Zulip Chat Archive

Stream: new members

Topic: Programming with sets


Mike Hamburg (Jun 24 2025 at 16:32):

Hi all, I'm new-ish to Lean, and I'm looking to use it as a general-purpose programming language where I can write some code and later prove correctness properties about it.

Mike Hamburg (Jun 24 2025 at 16:35):

One thing I've been struggling with is how to program with sets. (Edit: by this of course I mean finite sets, such as Python's frozenset or Haskell's Data.Set.) I have some inductive type T (e.g. a basic algebraic datatype), and I can derive BEq and Ord on T, and then I can make TreeSet T. But TreeSet doesn't expose some pretty basic operations such as intersection, and also doesn't have particularly many lemmas about it, especially compared to Finset T. But Finset T depends on having a LinearOrder. The automatically derived Ord instance ought to be a LinearOrder, but as far as I can tell the compiler won't derive LinearOrder for that type and it's a pain to prove for an inductive type with a few constructors.

Mike Hamburg (Jun 24 2025 at 16:36):

Also it seems to me that Finset, since it's based on unordered lists, will be quite slow. Eg it ought to take quadratic time for union and intersection, unless I'm missing something

Mike Hamburg (Jun 24 2025 at 16:38):

Is there a set type that makes this easy, where I get the usual set operations like \cap, \cup, \in etc, and can prove theorems about them, without having to write a lot of boilerplate?

Matthew Ballard (Jun 24 2025 at 16:45):

The only other "set" I can remember off the top of my head is docs#Std.HashSet

Mario Carneiro (Jun 24 2025 at 17:00):

Finset doesn't depend on linear orders, it only needs equality on the type

Mario Carneiro (Jun 24 2025 at 17:01):

If you want better performance you need either a linear order (give or take) or a hash function on the key type

Mario Carneiro (Jun 24 2025 at 17:02):

You can use RBSet as an alternative to TreeSet, it has more lemmas

Mike Hamburg (Jun 24 2025 at 17:08):

Yeah, RBTree could be another option, seems pretty similar to TreeSet. Finset doesn't need linear orders by itself, but to get the answer out as a list, without running into noncomputable, you have to sort it which requires linear orders unless I'm missing something.
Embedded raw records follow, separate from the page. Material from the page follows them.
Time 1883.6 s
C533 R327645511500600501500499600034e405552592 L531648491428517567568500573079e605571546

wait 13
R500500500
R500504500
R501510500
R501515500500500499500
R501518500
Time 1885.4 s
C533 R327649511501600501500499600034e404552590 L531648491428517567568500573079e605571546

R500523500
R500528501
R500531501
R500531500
Mike Hamburg (Jun 24 2025 at 17:12):

Out of curiosity, none of these "practical" sets implement Inter or have named intersection or disjointness functions, do they? Only Finset does?
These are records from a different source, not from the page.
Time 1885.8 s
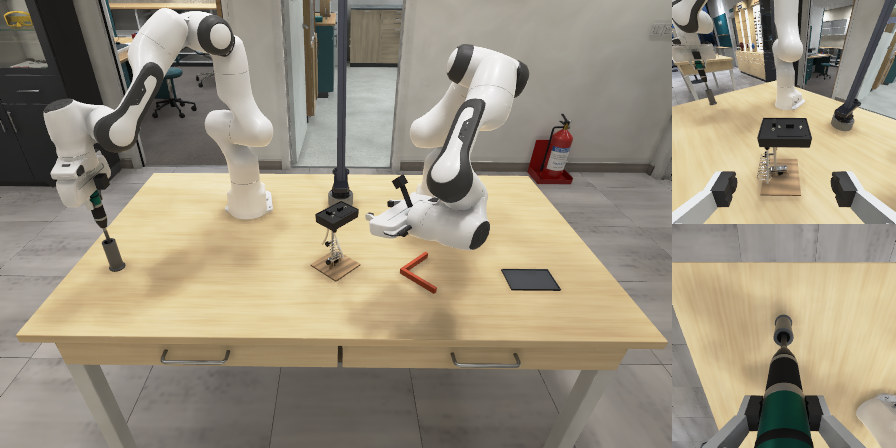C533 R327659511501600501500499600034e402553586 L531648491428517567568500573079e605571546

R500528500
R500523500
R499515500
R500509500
Mike Hamburg (Jun 24 2025 at 17:14):

Also is there a way to derive a LinearOrder for inductive types? The derived Ord ought to induce a LinearOrder (if this is true for all of the fields, but it's true for common ones like Nat and Bool and String) and proving this should be more or less mechanical but also kind of a pain to do by hand

Kenny Lau (Jun 24 2025 at 17:16):

@Mike Hamburg I mean, you can't have everything, lol

Robin Arnez (Jun 24 2025 at 17:17):

Mike Hamburg schrieb:

derive a LinearOrder for inductive types

That would need deriving Std.TransOrd and deriving Std.LawfulEqOrd which doesn't exist yet and also it's very weird to induce a linear order on a type that is not like, linear

Robin Arnez (Jun 24 2025 at 17:18):

Intersection would be s1.filter s2.contains btw and I would use Std.ExtHashSet instead Std.TreeSet for having filter lemmas and extensionality

Robin Arnez (Jun 24 2025 at 17:21):

e.g.

import Std.Data.ExtHashSet

theorem inter_comm [BEq α] [Hashable α] [LawfulBEq α] (s₁ s₂ : Std.ExtHashSet α) :
    s₁.filter s₂.contains = s₂.filter s₁.contains := by
  ext k
  simp [and_comm]

although we don't specifically have intersection on these as a function or operator

Mike Hamburg (Jun 24 2025 at 17:30):

ah ok, that's not too bad for the inter_comm lemma.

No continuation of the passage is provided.